Grandfather’s tears fuel research into tactile internet – ultra-low-latency tech that allows ‘virtual touching’
- Researcher Zhanwei Hou had never seen his father cry until a video call involving Hou’s newborn child, who his parents had been unable to visit in person
- Now he’s making strides in technology where users can ‘touch’ over the internet, which has applications from medical diagnoses to shopping
In October last year, Sydney-based couple Zhanwei Hou and Haiqin Li welcomed a healthy baby boy. For the first-time parents, the arrival of Baoxi brought a lot of joy – and a tinge of sadness.
Travel bans and border closures introduced to control the spread of Covid-19 have divided families and loved ones, and Australia has some of the strictest border restrictions in the world. This means Hou’s parents – who live in the Chinese city of Zhangjiakou, in Hebei province – have not been able to visit.
The last time Hou saw his parents was Christmas 2019. His wife’s parents are also in China, along with his wife’s brother and two nieces.
While families have stayed connected via computers and mobile phones during the pandemic thanks to video calls and the sharing of photos, they are missing personal contact.
“During one video call to my parents, the baby started crying – maybe he was hungry or sleepy. Babies cry a lot – it’s to be expected,” Hou says. What he didn’t expect was his 64-year-old father’s emotional reaction.
“I had never seen my father cry and I didn’t understand why he was so emotional,” he says. “Later I realised it was very hard for my parents because they have not been able to touch the baby. What my parents want more than anything – they have even dreamt about it – is to pinch my son’s chubby arms and lull him to sleep.”
The call motivated Hou, a researcher at the University of Sydney’s Centre for IoT and Telecommunications, to pursue work on the tactile internet, which he says is the future of communication. It allows the real-time transmission of haptic information – touch, motion, vibration and surface texture, for example – over the internet, in addition to conventional audiovisual information.

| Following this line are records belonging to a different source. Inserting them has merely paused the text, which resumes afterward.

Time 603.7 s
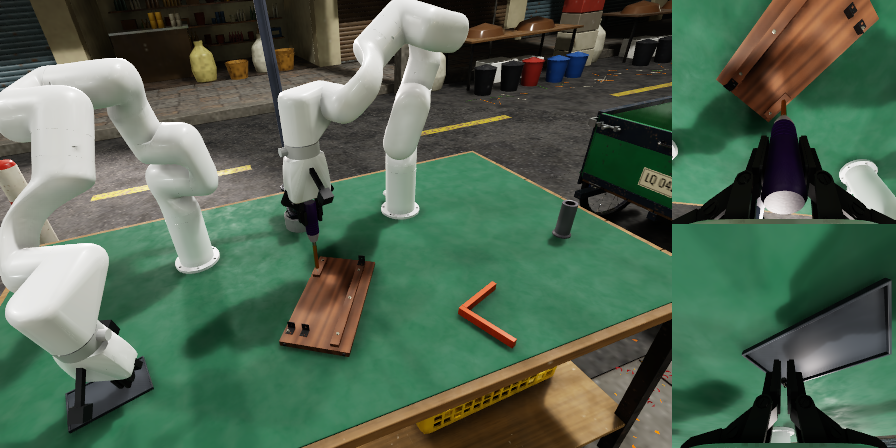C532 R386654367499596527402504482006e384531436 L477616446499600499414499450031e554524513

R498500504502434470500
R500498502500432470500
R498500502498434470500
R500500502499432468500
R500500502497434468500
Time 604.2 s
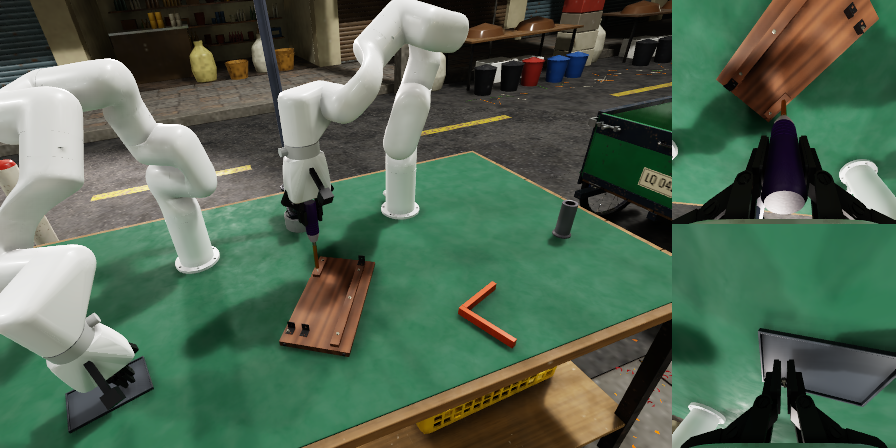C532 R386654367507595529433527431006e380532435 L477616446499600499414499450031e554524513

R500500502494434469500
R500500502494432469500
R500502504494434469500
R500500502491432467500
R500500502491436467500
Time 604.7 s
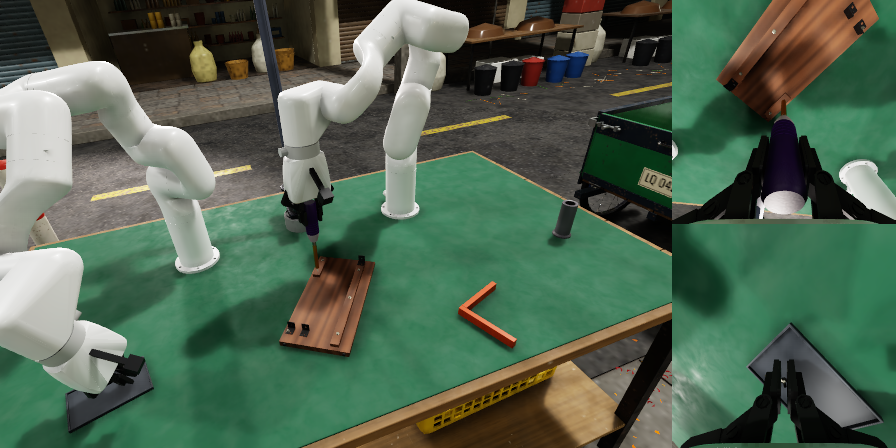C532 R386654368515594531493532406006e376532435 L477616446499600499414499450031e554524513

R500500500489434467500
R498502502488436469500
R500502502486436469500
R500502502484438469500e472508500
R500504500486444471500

Despite lockdowns over the past year, Hou has dedicated himself to his mission, driven and determined, spending time in the university when others were stuck at home.

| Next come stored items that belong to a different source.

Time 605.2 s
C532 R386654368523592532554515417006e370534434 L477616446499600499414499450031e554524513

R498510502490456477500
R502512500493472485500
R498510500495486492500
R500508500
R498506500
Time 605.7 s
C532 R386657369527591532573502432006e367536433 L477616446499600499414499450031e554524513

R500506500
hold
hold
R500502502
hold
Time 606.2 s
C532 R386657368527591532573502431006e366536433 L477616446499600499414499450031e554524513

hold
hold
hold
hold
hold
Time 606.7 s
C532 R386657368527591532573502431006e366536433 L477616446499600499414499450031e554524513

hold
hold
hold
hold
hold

At the core of the research is the development of a low-latency communication method, he says, referring to a tactile internet system that executes tasks and returns haptic feedback results in the shortest amount of time possible.
“Currently the internet mainly supports the transmission of visual and audio media,” Hou says. “For tactile internet to work, we need to reduce latency and increase precision so that there is no perceptible lag.”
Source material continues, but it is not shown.